In silico analysis enabling informed design for genome editing in medicinal cannabis; gene families and variant characterisation
journal contributionposted on 28.09.2021, 22:07 by Lennon Matchett-OatesLennon Matchett-Oates, Shivraj BraichShivraj Braich, German SpangenbergGerman Spangenberg, Simone RochfortSimone Rochfort, Noel CoganNoel Cogan
Cannabis has been used worldwide for centuries for industrial, recreational and medicinal use, however, to date no successful attempts at editing genes involved in cannabinoid biosynthesis have been reported. This study proposes and develops an in silico best practices approach for the design and implementation of genome editing technologies in cannabis to target all genes involved in cannabinoid biosynthesis. A large dataset of reference genomes was accessed and mined to determine copy number variation and associated SNP variants for optimum target edit sites for genotype independent editing. Copy number variance and highly polymorphic gene sequences exist in the genome making genome editing using CRISPR, Zinc Fingers and TALENs technically difficult. Evaluation of allele or additional gene copies was determined through nucleotide and amino acid alignments with comparative sequence analysis performed.

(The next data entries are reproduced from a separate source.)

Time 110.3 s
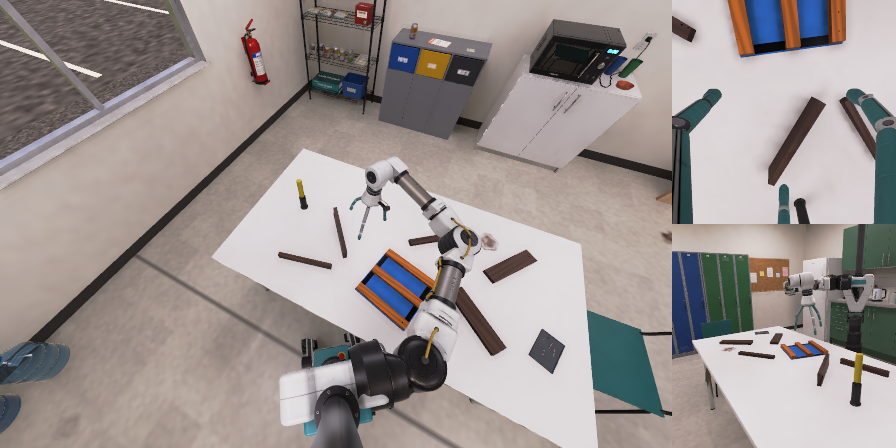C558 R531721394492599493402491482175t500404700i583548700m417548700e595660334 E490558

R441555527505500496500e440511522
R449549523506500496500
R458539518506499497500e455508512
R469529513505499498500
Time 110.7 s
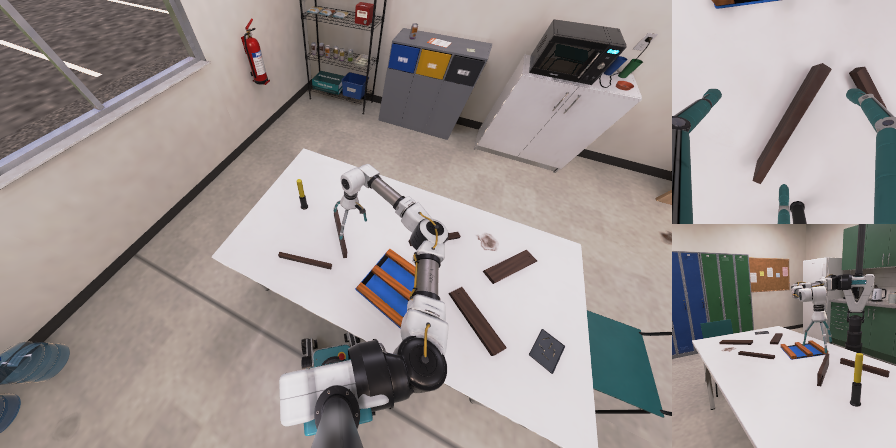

From determined gene copy number and presence of SNPs, multiple online CRISPR design tools were used to design sgRNA targeting every gene, accompanying allele and homologs throughout all involved pathways to create knockouts for further investigation. Universal sgRNA were designed for highly homologous sequences using MultiTargeter and visualised using Sequencher, creating unique sgRNA avoiding SNP and shared nucleotide locations targeting optimal edit sites. Using this framework, the approach has wider applications to all plant species regardless of ploidy number or highly homologous gene sequences. Using this framework, a best-practice approach to genome editing is possible in all plant species, including cannabis, delivering a comprehensive in silico evaluation of the cannabinoid pathway diversity from a large set of whole genome sequences. Identification of SNP variants across all genes could improve genome editing potentially leading to novel applications across multiple disciplines, including agriculture and medicine.